What was going through the killer’s head? Why kill here, unless he was desperate? It was mostly commercial in this area. Apartments facing the street and businesses, but quiet at that time in the morning. If he had snuck up on the vic he could have done the job quickly and quietly. The coroner thought that a sword or something similar was used. How the hell do you hide a sword on the street? Who used a sword to kill? It would do the job but it tended to be very messy. Full blood spatters covered the ground and the wall of the adjoining building, so the victim was killed here. Maybe chased here? Too many questions. He rubbed his hands across his day’s worth of stubble and yawned. They wouldn’t get much sleep as long as bodies kept showing up.
His eyes glanced to the side and something struck him as out of the ordinary. A pile of rocks, too orderly to be random. He crossed the few feet to get a closer look. The rocks held a long, dark shiny feather in place. Sé would bet anything it was a raven’s feather. Fuck! What did it mean? Did Thorn come back and put it here as a signature? Or did the killer put it here as a warning? Had he talked to a murderer today or not?
Sé took a minute to let the breeze wash over him as he thought. Soon his hands and face grew numb from the cold air. He wasn’t any closer to a decision about whether he should turn this evidence in or not. He knew what would happen if he did. They’d quit looking and he couldn’t ignore his hunch that there was more to this than a beautiful, lone witch. He’d rather sit on things a bit. He pulled a glove on, picked up the feather, placed it in an evidence bag and put it in his pocket.
CHAPTER SIX
Elements of the sun, elements of the day, come this way. I summon thee. I call upon thee to protect me.

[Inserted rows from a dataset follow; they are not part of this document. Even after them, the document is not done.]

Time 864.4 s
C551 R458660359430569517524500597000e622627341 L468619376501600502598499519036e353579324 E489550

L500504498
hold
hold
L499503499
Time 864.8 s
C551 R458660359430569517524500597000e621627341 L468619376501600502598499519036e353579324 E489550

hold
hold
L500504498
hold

He picked his way back to his car, keeping his light on so he wouldn’t fall on the sharp concrete pieces, like shards of glass, waiting to cut up an unobservant bystander. Sé took a right on Cedar to Euclid Avenue and wound his way up to Grizzly Peak. Driving to the next crime scene where the first body was found, in Tilden Park. As he climbed the switchback hills he thought about Willow Sanchez. Aged 37, lived in Berkeley, a Wiccan according to Thorn. Their files had Willow working as a financial holdings administrator at a bank in San Francisco. She had a live-in girlfriend and no next of kin.

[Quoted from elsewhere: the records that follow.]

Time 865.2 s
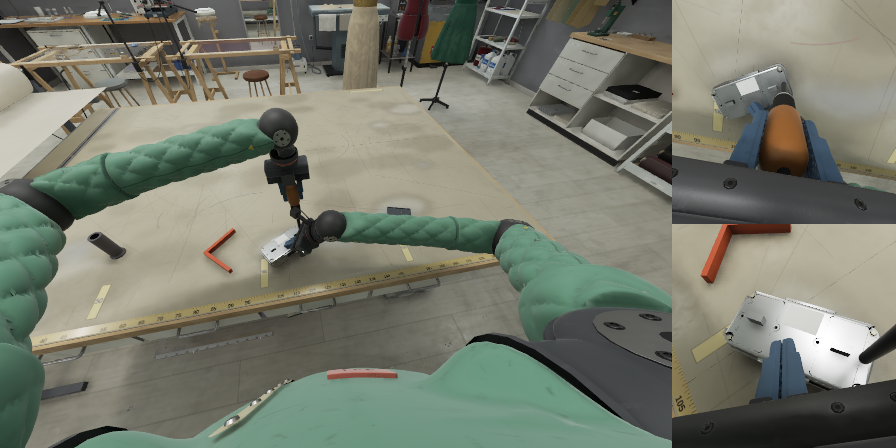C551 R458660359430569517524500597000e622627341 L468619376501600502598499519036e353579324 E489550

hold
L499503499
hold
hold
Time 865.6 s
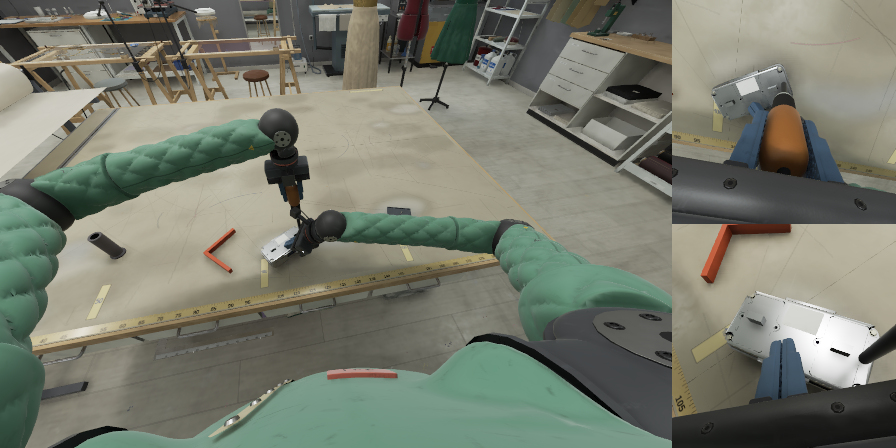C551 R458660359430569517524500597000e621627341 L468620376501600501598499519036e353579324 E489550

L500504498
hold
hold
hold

Willow could have been performing some kind of ceremony up here. Many of the witches came here for that. The thick cover of nature called to them. It would have been easy to sneak up on her that way.

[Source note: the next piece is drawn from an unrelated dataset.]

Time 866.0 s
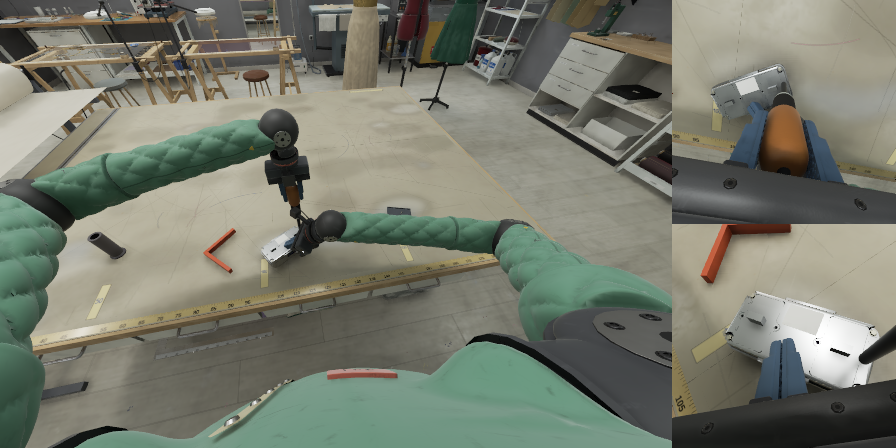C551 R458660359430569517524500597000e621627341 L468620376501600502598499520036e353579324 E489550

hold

He pulled over onto a cutaway and got out of his car. A raccoon shuffled across the road, glaring, puffed up so he was as large as possible. The trees were thick and stretched their branches, like fingertips, to reach the slightest bit of sunlight. Tilden Park was home to everything from wild turkeys to wild cats. The air smelled fresher up here high above the city, Sé thought. He took a moment to look down at the bay and the spectacular view. In the early morning light he could see across to San Francisco. He thought about the requirements of his job—he was a human Geiger counter. Humanity was a dichotomy, constantly balancing between beauty and evil. He knew he couldn’t fix everything and had tried to make peace with it. He knew that the fragile nature of man meant job security.